After my first memories of playing my brother’s NES, the Genesis was probably my first experience with a “next-gen” leap. Going over to a friend’s house and being exposed to Sonic 2 for the first time was a downright enchanting experience (even though the console was four years old by that point). I think what I remember most was Sonic’s trademark methods of traversal and the game’s audio, which probably sticks with any Sega fan to this day.

That’s actually how I experienced the Genesis for probably most of its life. Throughout the 16-bit era I was a Super NES kid, and come to think of it I was the only SNES owner in my neighborhood. Just about every other house contained a Genesis, and when I hung out with friends, Sonic 2 was basically THE game for a very long time. In fact, that game’s split screen race mode was probably the multiplayer game I played the most until GoldenEye came out.

I didn’t actually own a Genesis until around the mid 90’s, but once I did get one, Sonic 3 became a pretty significant part of my life. I probably built friendships on that game and its co-op as well as multiplayer modes. It also opened the door to me basically growing up on Sonic, which includes the Archie comic which I read to this day.

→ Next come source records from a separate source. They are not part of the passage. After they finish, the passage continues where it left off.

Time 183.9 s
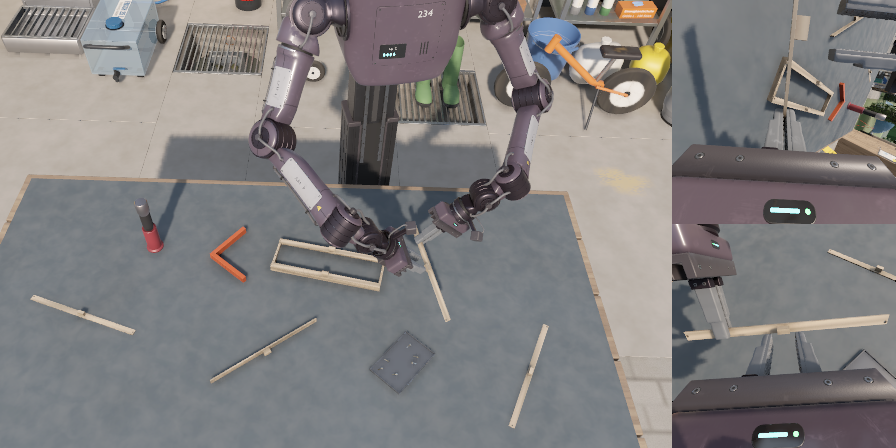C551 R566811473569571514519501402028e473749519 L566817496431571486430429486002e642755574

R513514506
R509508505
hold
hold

Yeah in my experience the Genesis was basically a machine for Sonic and Sega’s other first party games. In my experience, most multiplatform games back then were better on the SNES (the glaring exception being the first Mortal Kombat). On the Genesis that left Sonic as well as games like Vectorman and Shinobi. The Mickey Mouse Illusion series is also something I spent a lot of time on.

That brings me to how Sega has just about been the best publisher in recent times when it comes to making its legacy content as available as possible. I’ve actually bought Sega’s Genesis Collections three times, most recently on Steam where I plan to investigate a lot more of that platform including stuff like Phantasy Star and Shining Force.

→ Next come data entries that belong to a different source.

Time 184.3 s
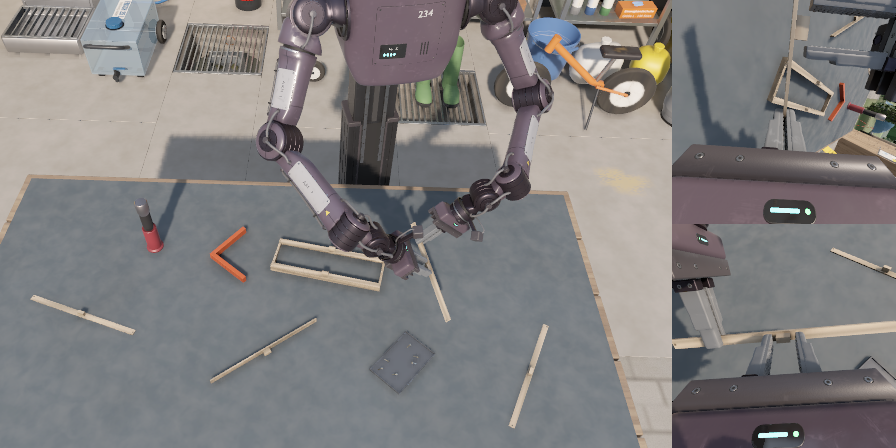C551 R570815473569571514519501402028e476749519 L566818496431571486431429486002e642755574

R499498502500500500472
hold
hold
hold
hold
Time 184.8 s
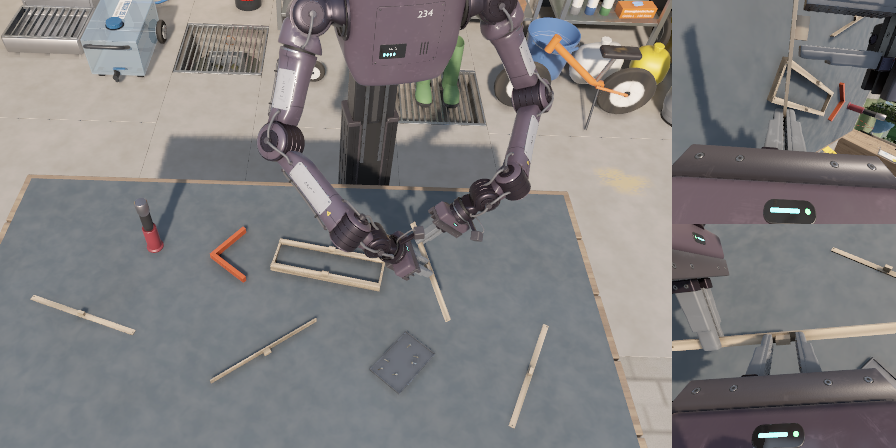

Really, I’m still in the process of fully discovering the Genesis, both digitally and with the original hardware. Over the last few years I’ve managed to snag copies of some games I missed back in the day like Regenge of Shinobi and Space Harrier II. One lesser-known game I stumbled upon back in the day and found recently was Mystic Defender (had to describe that game on a forum just to remember what it was called). Most recently I found a copy of a game I got really interested in after hearing about it — Ranger X.

I think the best way to describe my experience with the Genesis would be to say it was one of the defining parts of the 90’s for me. When I say 25 years of Genesis, to me it doesn’t even really mean “this platform is 25 years old,” but more like a consistent two decades of actually playing Genesis games.